Sunday, January 8, 2012

I can turn it off.

Whew.  I'm pretty beat. 

I left you on Friday.  Friday night all my neighbors had parties, lasting late.  I couldn't figure out why. 

Saturday, the Texans (home team) had a playoff game.  AH!  They won, too. 

That explained the parties.  It also meant, and I lay in bed laughing at myself over this: I would be far to exhausted to stress out over the anniversary of Ron's accident. 

I got up at 4 AM.  Then I went to the store, work, home, other location, food place, pet store (more birdseed), and Starbucks.  By the time I got home, I was exhausted. 

I was also pretty anxious about getting enough sleep.  It's sad, I wonder sometimes if I would be helped by an antianxiety drug; but I hear they are very addictive.  I am not willing to take the chance. 

I was pretty anxious and a feeling a little hostile towards the neighbors.  It does not take much to "break" my mood, I'm ashamed to admit. 

I was feeling very petty and vengeful  Friday morning, when we had our 6 AM pickup.  I really hoped the driver honked several times, loudly, and gave the neighbor a taste of someone messing with his sleep. 

I told myself I was better than that, and chose to turn it off.  I thought, instead, that I would leave it in God's hands and do whatever I needed to be ready on time. 

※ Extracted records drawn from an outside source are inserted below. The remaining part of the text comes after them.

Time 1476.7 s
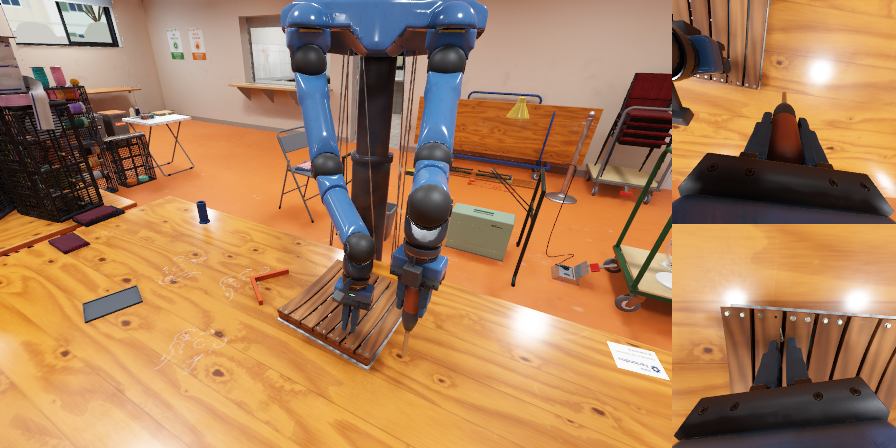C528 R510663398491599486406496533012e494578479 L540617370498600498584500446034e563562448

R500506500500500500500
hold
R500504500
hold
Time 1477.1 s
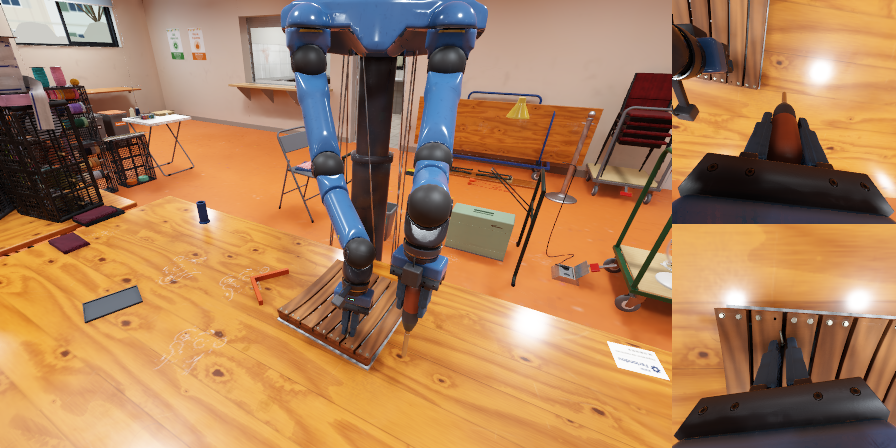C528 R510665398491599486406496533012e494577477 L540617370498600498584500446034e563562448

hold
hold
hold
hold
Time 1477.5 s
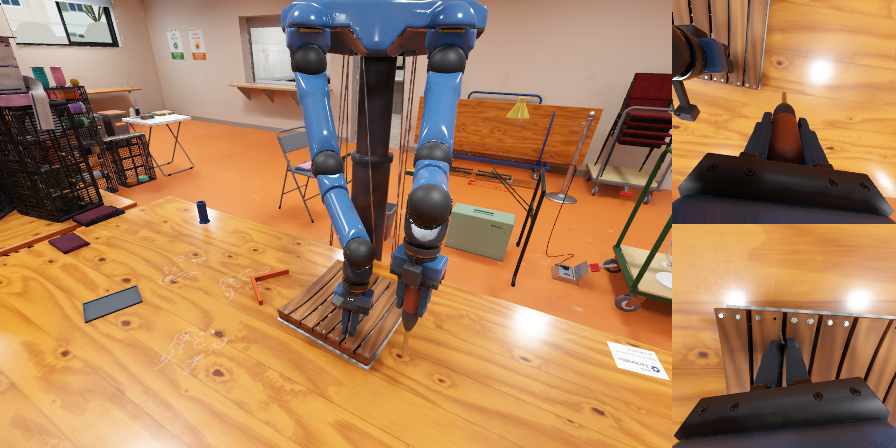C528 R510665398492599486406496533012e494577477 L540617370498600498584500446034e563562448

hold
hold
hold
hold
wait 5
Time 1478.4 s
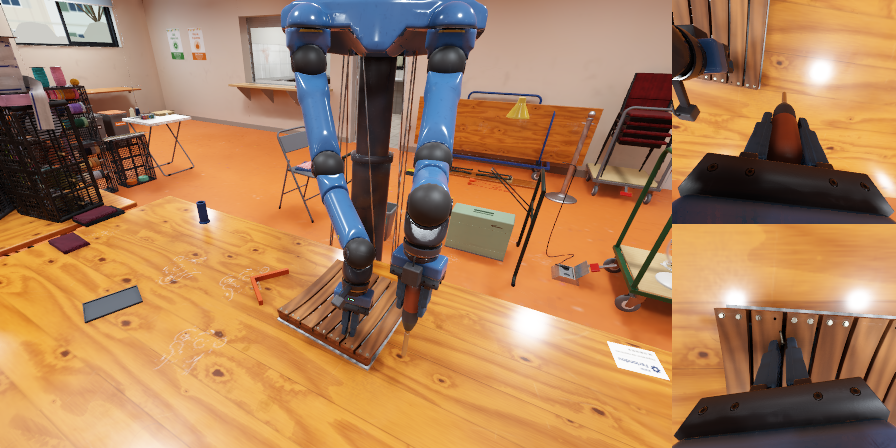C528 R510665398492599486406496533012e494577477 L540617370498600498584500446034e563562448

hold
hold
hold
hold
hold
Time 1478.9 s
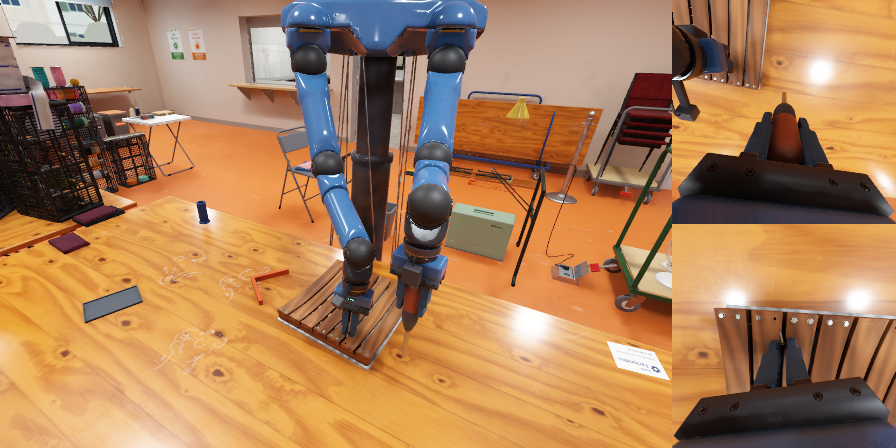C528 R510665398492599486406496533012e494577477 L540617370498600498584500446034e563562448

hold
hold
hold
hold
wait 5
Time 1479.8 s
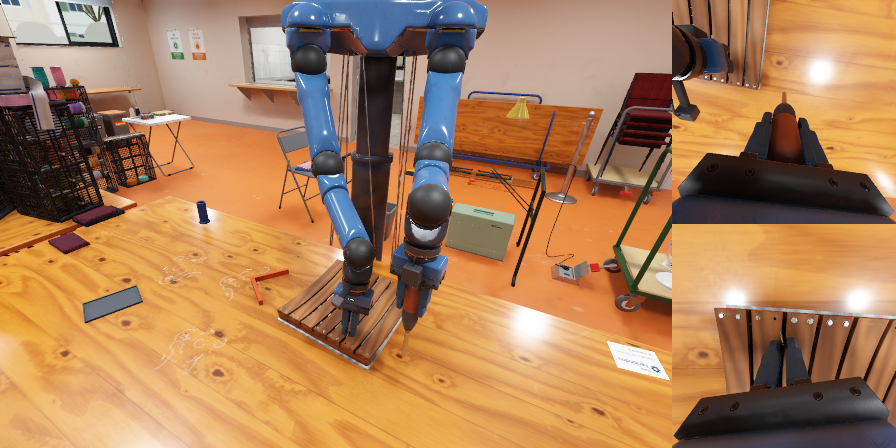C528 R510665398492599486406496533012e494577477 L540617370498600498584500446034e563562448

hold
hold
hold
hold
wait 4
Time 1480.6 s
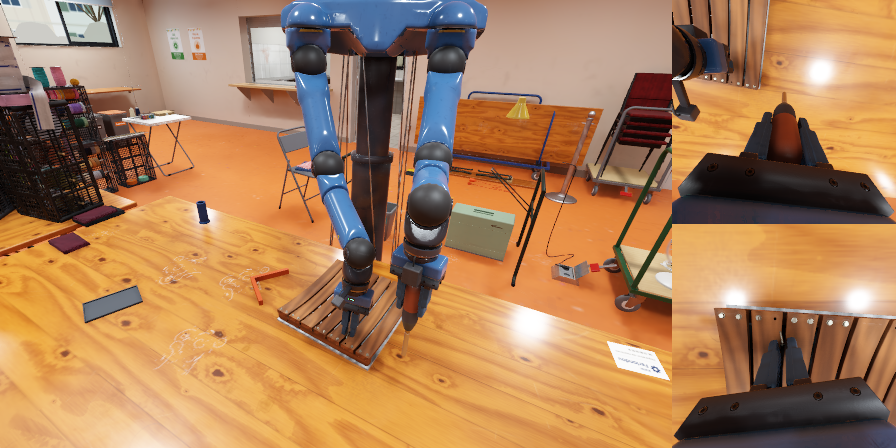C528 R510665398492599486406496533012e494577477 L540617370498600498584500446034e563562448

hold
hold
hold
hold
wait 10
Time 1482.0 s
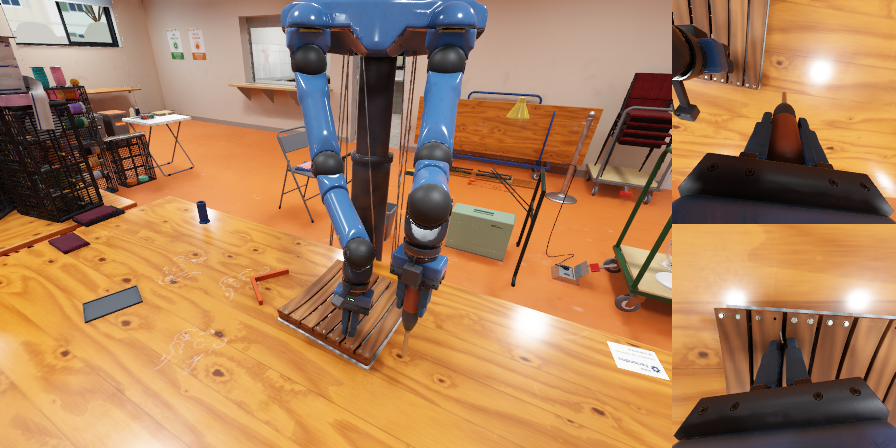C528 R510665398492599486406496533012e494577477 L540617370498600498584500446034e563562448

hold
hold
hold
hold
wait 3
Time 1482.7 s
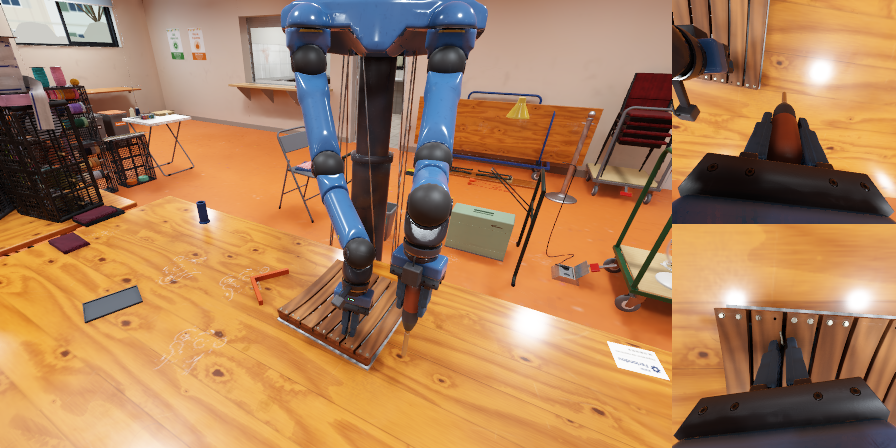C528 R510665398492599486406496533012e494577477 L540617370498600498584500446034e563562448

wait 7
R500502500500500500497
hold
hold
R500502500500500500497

I turned on the porch light, etc.  The driver pulled up, did not honk.  However, after we had loaded, the driver had to back up.  The cab has a backup beep.  So, the neighbor got to realize, without us saying a word "Hey, we had to leave at 6 AM the next day after your party". 

When we got home, I wanted to go outside and make some comments, especially when his friend had parked partly in front of our house, forcing Ron to walk up the driveway.  But he had to watch Ron staggering up the driveway, and Ron looked pitiful. 

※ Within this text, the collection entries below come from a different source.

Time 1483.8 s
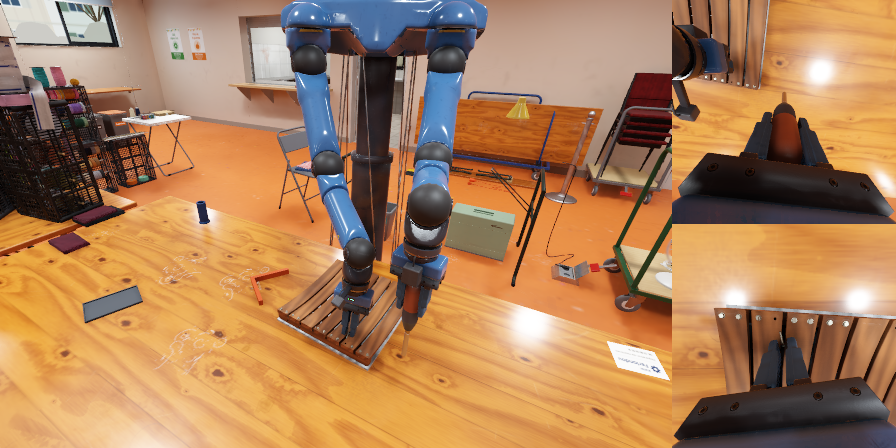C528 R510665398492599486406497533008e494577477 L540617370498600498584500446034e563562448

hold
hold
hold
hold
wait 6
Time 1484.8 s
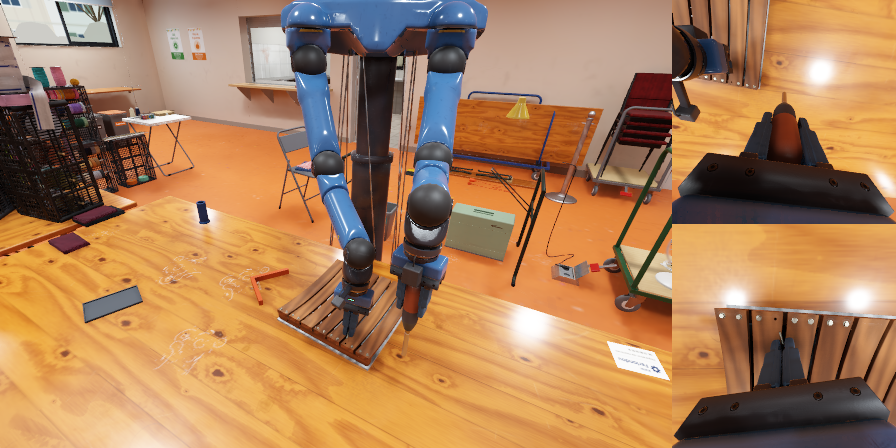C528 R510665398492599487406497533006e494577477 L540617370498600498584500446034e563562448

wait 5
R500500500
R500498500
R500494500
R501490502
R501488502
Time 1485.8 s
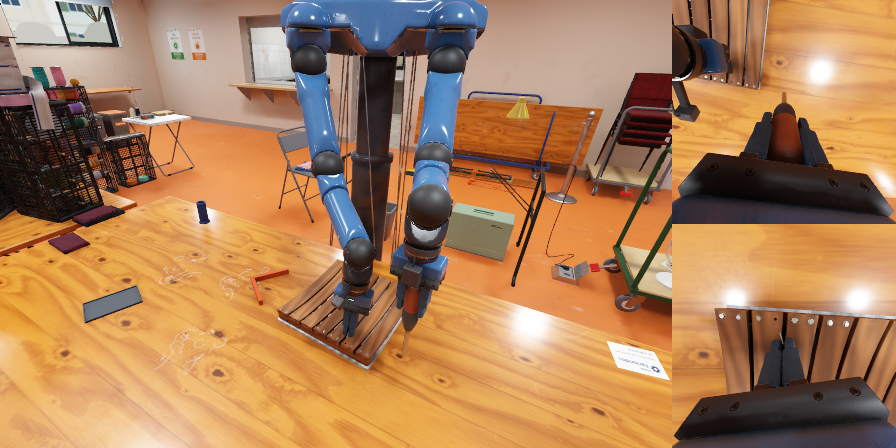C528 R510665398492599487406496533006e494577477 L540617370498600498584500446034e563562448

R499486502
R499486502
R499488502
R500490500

This morning, he still had several cars out front, but they all occupied his space, not ours.  Yay.  A lot of times, if you let someone yell at themselves, they will do a much better job than you could ever dream. 

This morning, all his kids were outside, screaming and running around in his yard.  Kids really appear to take a tremendous amount of effort.  I'm glad I skipped that. 

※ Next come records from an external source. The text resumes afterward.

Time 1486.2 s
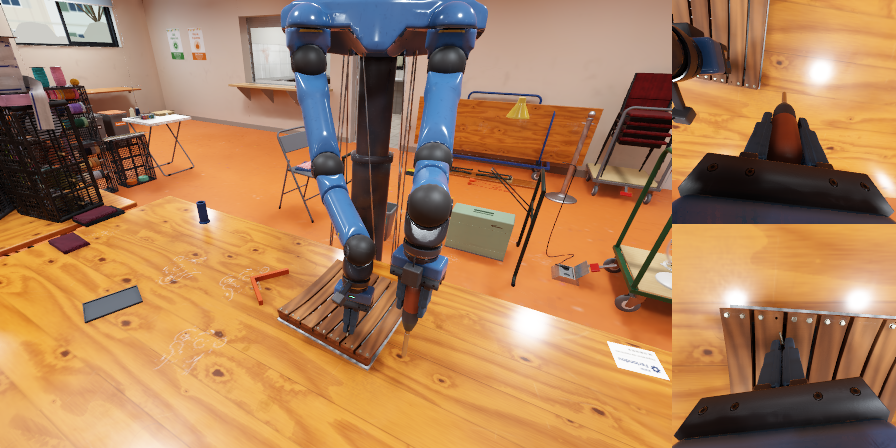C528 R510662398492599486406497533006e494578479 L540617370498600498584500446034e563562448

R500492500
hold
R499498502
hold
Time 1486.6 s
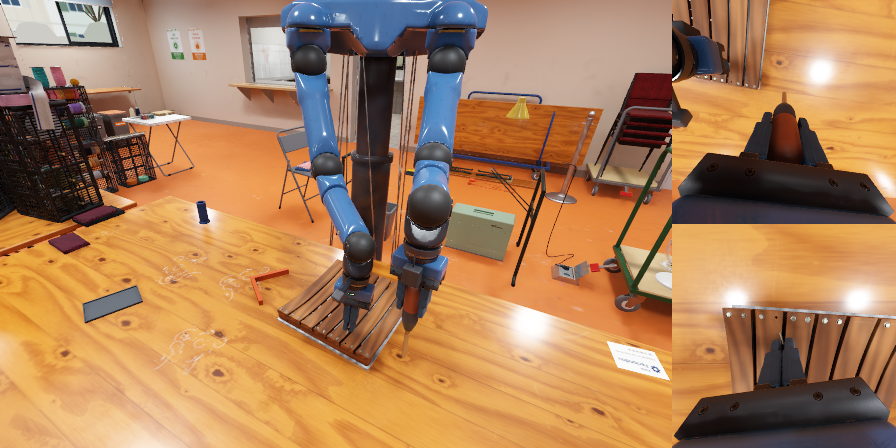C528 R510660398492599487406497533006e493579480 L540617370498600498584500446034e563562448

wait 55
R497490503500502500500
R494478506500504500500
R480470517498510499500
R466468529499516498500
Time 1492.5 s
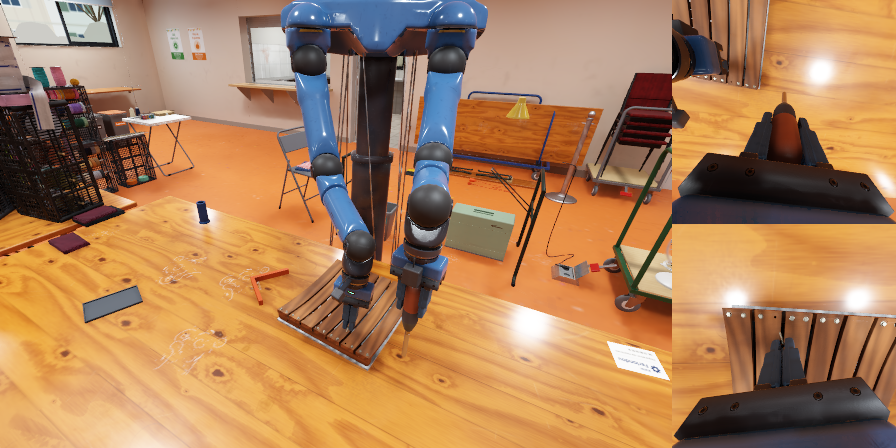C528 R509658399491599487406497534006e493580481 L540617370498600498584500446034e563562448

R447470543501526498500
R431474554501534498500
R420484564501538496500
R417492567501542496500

Happily, they all stayed in his yard.  He did get the message when I left him the note (back in November), asking the children to stay out of my yard.  "For safety reasons". 

Anyway, when I'm not at 100% and somewhat sleep deprived, that's the kind of issue that can just eat at me and ruin an entire day.  I am choosing, deliberately, to turn it off. 

I don't have to be hostile and paranoid.  I can turn it off.  I can choose to ignore that and think happier thoughts, instead.  I can choose to focus on caring for myself and doing things that bring me joy.  I can do this because I take my medication as directed. 

For the short term, though, I plan to take a nap.

1 comment:

icebear said...

my accident anniversary is January 1, 2008. My family goes nowhere on that day. i was driving to work, when a drunk driver got me.
i spend the day reevaluating my time. "by this time i was getting the MRI, by this time i was in surgery, by this time i was awake frantically pressing the button on my pain pump..." though not as severe as your hubby, i have had a taste of what it is like after a sudden, unexpected, life-altering trauma.
i also have a period of rememberence that in its way is depressing and emotionally painful.

at this time that year, i had just made it home, and was adjusting. my hubby had to work so i was alone most of the day, flat on my back. i could not pick up my oldest daughter from school. i had to put on a brave face for her though i wanted to scream in pain and frustration.
i can;t imagine what you and your hubby go through on a daily basis. my pain (as bad as it was and is still) was nothing compared to your experience.